Dr Yonadav Barry Ginat, Leverhulme-Peierls Fellow at the Rudolf Peierls Centre for Theoretical Physics at the Department of Physics, has been awarded the International Astronomical Union’s PhD Prize for Division D (high energy phenomena and fundamental physics). The award recognises remarkable PhD theses from the previous year.
Dr Ginat’s thesis, ‘Gravitational Waves and Non-Linear Phenomena in Gravitational Astrophysics’ investigates dynamical processes related to gravitational-wave sources. One example is the three-body problem, which is the interaction between a binary star system, for instance two black holes, and a third, lone black hole. While their motion is known to be chaotic and therefore essentially random, in his thesis Dr Ginat derived a formula for the probability distribution for this random behaviour – for the intermediate and final states of a three-body system. This showed that it is highly probable that the final binary will be tighter than the original one, and he used it to derive the probability that a three-body interaction would end up with a black hole binary tight enough, that it will release its energy in gravitational waves and merge. In fact, three-body interactions are ubiquitous in any dynamical creation of binary black hole coalescences. Dr Ginat also studied the probability distribution of the gravitational-wave background fluctuations: going from individual sources to the cumulative signal of all gravitational-wave sources taken together. This distribution can be modelled as a random walk, with each wave seen as a complex number with an amplitude and a phase, ie one step of the walk.
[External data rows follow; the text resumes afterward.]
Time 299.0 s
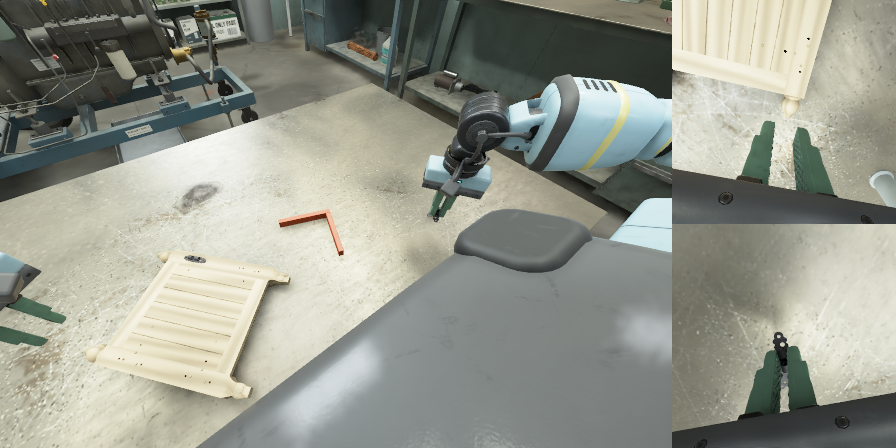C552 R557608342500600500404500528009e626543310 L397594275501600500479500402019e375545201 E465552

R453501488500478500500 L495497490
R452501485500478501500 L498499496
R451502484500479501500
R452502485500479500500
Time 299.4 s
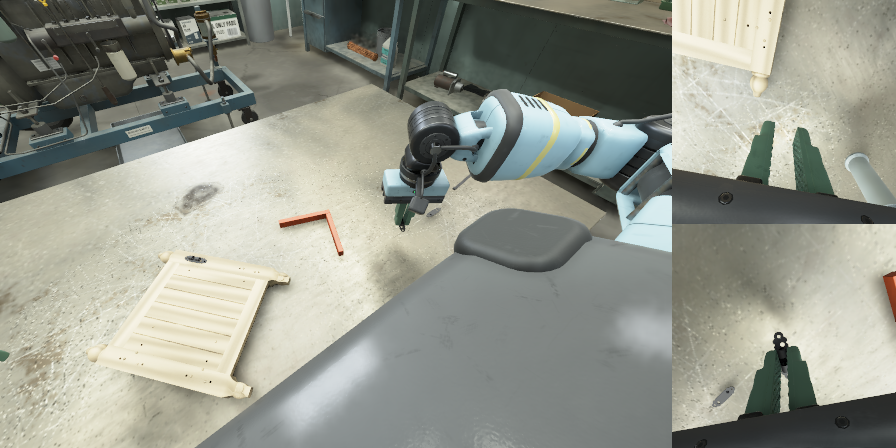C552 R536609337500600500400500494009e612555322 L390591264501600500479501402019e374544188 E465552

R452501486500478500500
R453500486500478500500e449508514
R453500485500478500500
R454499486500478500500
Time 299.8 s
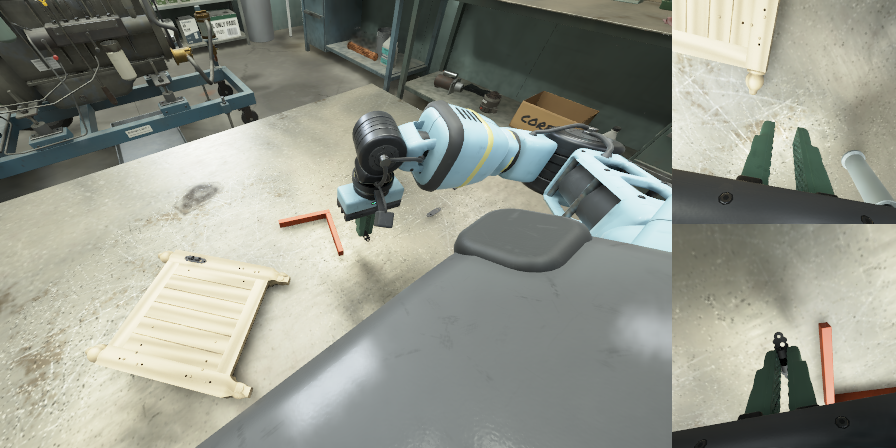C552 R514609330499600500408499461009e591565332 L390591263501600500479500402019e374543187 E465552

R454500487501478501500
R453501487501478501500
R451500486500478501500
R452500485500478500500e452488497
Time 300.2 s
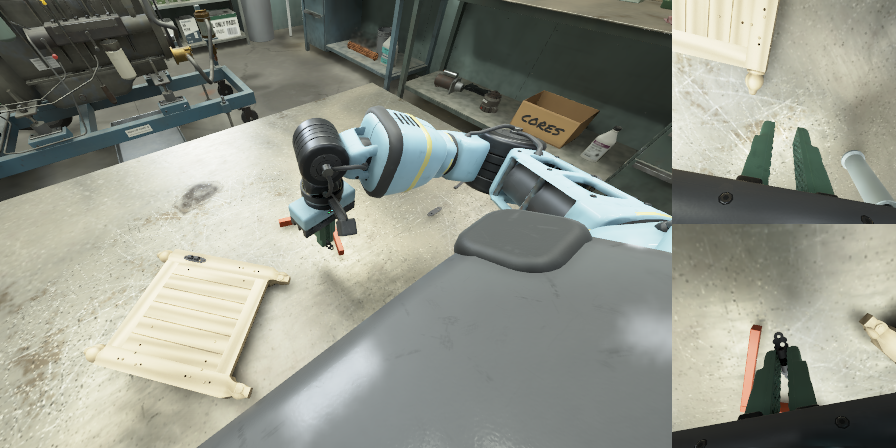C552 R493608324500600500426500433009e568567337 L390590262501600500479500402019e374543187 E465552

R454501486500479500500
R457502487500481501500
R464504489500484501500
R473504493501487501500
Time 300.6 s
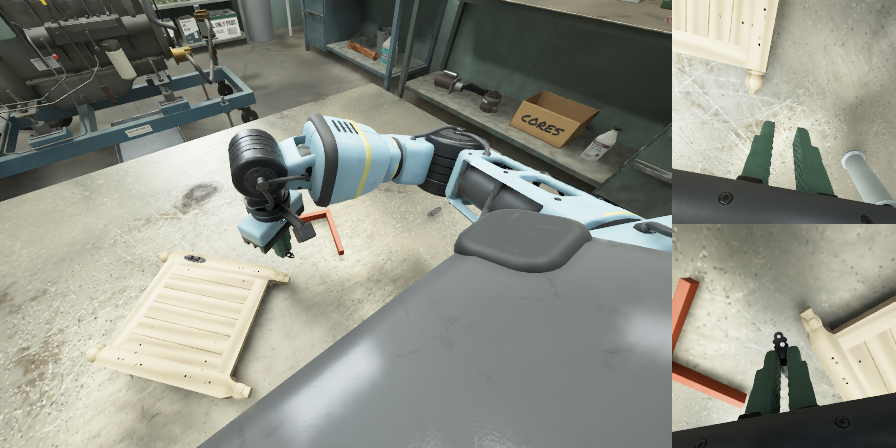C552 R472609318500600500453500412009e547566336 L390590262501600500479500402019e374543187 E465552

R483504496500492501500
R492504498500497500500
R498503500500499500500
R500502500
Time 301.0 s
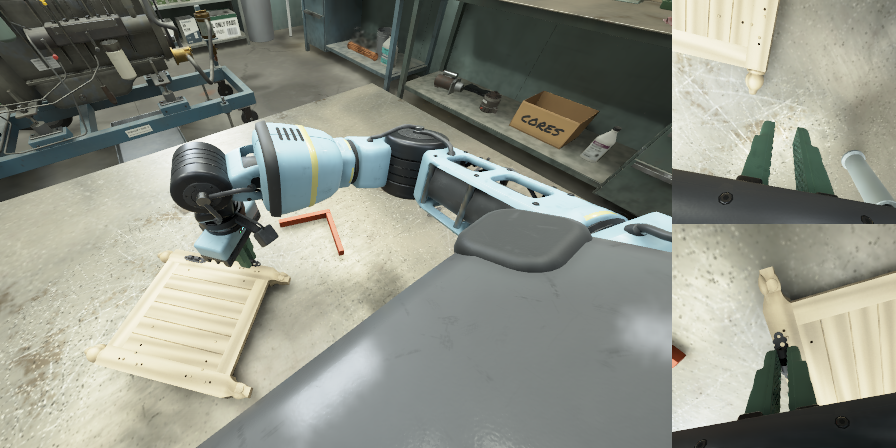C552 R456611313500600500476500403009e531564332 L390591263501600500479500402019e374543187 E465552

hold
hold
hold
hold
Using this formalism, he discovered general properties of this background, which remain true regardless of the specific properties of the sources.
As a laureate, Dr Ginat is invited to the IAU’s next general assembly that will take place in Cape Town in the summer where he will be invited to present his thesis work.
‘I am honoured that the IAU recognised my PhD work for this award,’ he comments. ‘I enjoyed doing theoretical astrophysics in my doctoral studies and am very happy to receive this prize.’